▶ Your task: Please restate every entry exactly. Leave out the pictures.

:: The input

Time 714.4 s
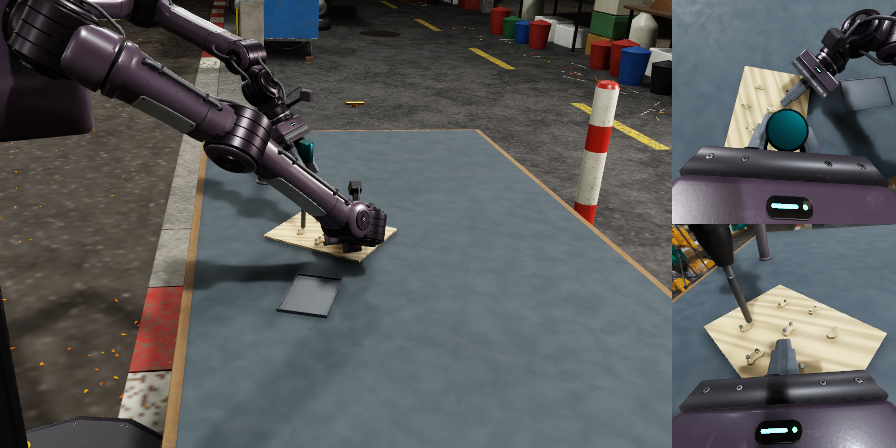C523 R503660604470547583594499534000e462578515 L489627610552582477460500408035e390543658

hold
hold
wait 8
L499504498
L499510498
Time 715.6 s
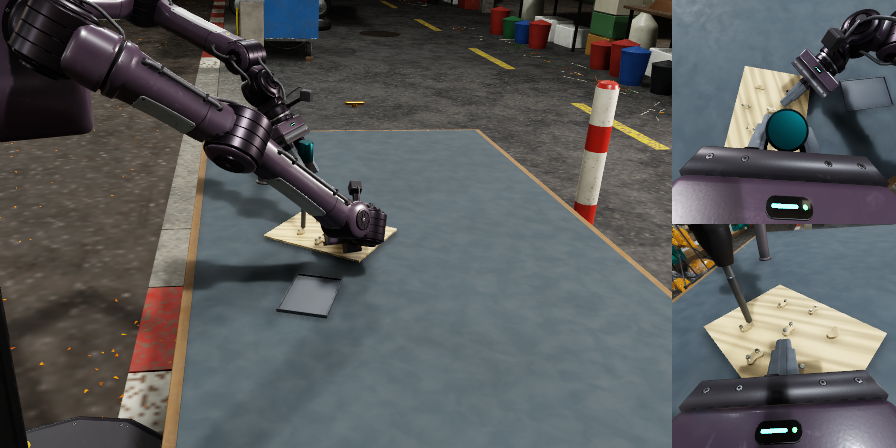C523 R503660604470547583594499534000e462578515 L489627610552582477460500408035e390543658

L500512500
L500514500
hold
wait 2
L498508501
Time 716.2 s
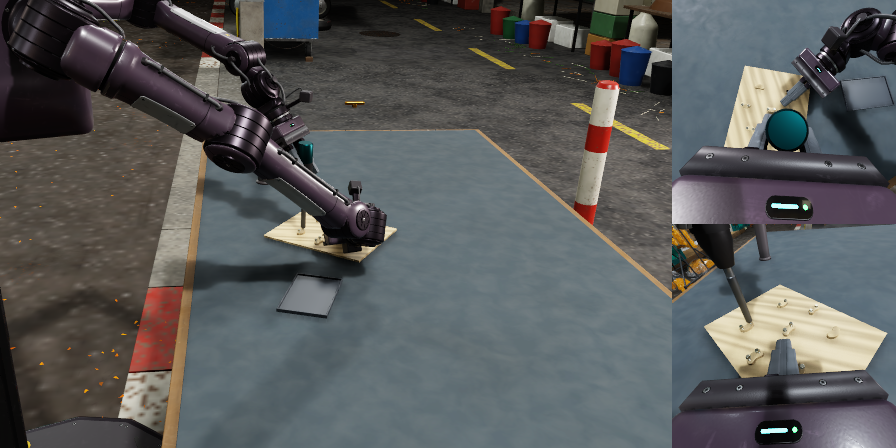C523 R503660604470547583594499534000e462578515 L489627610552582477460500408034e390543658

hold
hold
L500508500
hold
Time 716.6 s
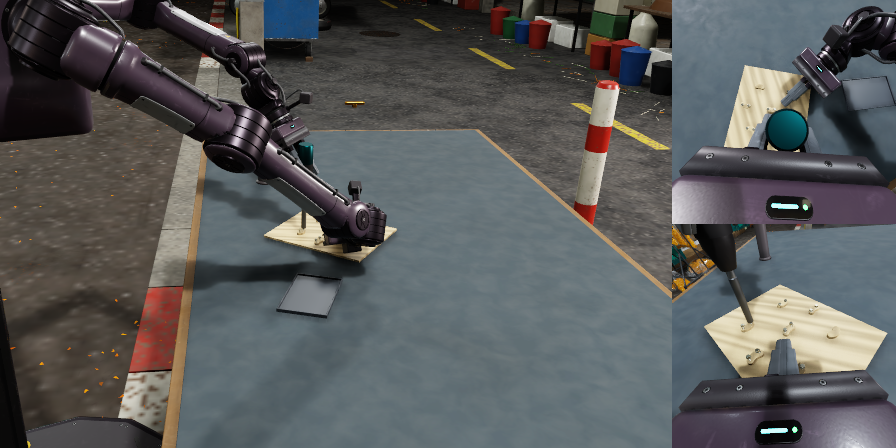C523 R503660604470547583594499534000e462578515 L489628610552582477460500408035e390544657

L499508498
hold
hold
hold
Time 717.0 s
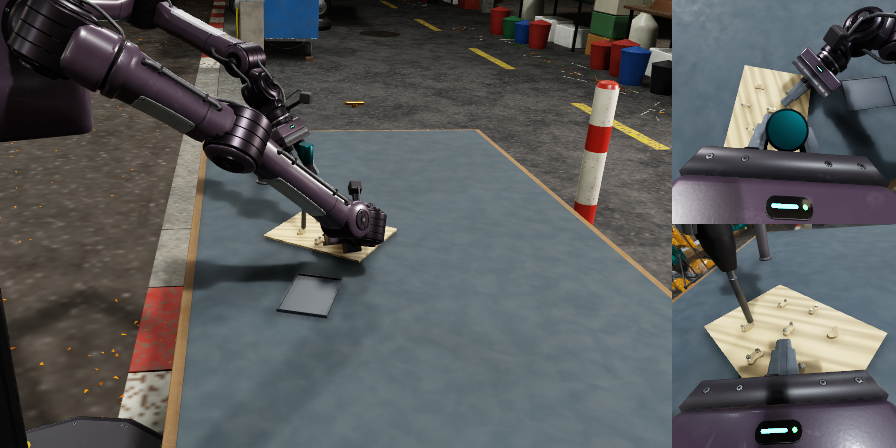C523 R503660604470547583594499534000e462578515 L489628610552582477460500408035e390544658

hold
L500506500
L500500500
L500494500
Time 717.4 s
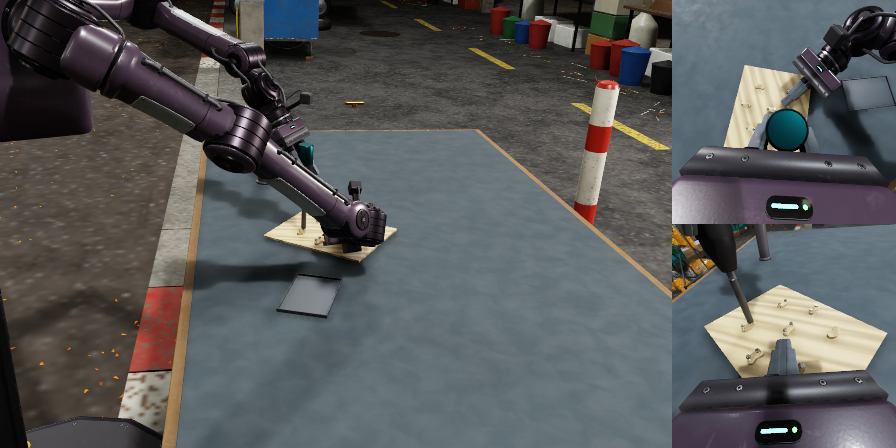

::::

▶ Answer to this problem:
Time 714.4 s
C523 R503660604470547583594499534000e462578515 L489627610552582477460500408035e390543658

hold
hold
wait 8
L499504498
L499510498
Time 715.6 s
C523 R503660604470547583594499534000e462578515 L489627610552582477460500408035e390543658

L500512500
L500514500
hold
wait 2
L498508501
Time 716.2 s
C523 R503660604470547583594499534000e462578515 L489627610552582477460500408034e390543658

hold
hold
L500508500
hold
Time 716.6 s
C523 R503660604470547583594499534000e462578515 L489628610552582477460500408035e390544657

L499508498
hold
hold
hold
Time 717.0 s
C523 R503660604470547583594499534000e462578515 L489628610552582477460500408035e390544658

hold
L500506500
L500500500
L500494500
Time 717.4 s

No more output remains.